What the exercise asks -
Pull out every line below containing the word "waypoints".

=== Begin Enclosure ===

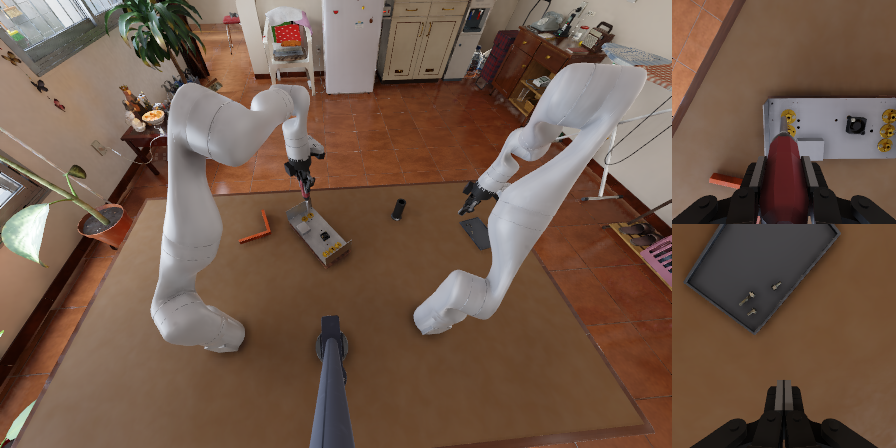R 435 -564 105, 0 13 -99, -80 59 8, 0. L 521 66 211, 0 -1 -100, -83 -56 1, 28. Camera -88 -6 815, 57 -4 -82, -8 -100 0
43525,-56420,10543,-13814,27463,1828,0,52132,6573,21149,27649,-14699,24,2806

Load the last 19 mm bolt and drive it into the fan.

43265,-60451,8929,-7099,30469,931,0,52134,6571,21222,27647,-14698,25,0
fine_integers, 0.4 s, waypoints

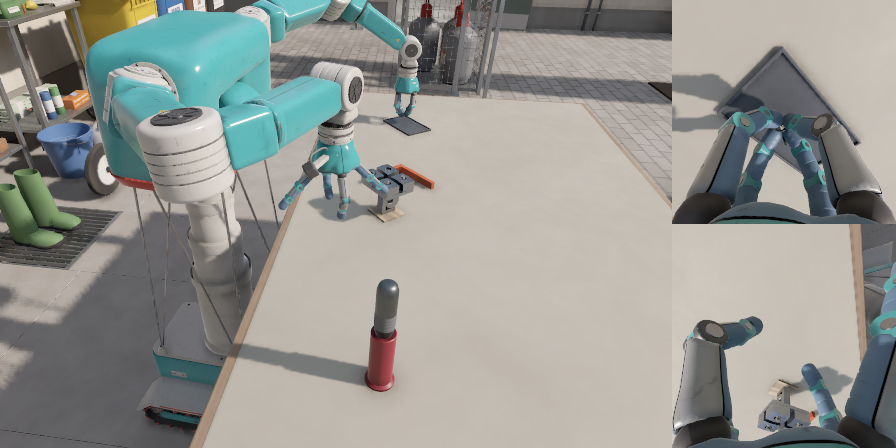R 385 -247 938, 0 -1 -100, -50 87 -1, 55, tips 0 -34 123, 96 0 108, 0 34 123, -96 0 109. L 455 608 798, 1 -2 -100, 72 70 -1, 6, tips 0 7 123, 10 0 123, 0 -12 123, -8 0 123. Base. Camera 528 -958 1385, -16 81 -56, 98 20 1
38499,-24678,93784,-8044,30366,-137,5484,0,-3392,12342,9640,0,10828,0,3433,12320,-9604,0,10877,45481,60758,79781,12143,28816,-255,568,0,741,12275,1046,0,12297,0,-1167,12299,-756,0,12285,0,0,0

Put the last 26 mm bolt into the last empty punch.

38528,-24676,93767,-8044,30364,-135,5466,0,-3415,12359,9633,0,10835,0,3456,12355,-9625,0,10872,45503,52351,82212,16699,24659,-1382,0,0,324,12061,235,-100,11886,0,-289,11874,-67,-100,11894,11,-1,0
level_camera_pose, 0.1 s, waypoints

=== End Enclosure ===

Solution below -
fine_integers, 0.4 s, waypoints
level_camera_pose, 0.1 s, waypoints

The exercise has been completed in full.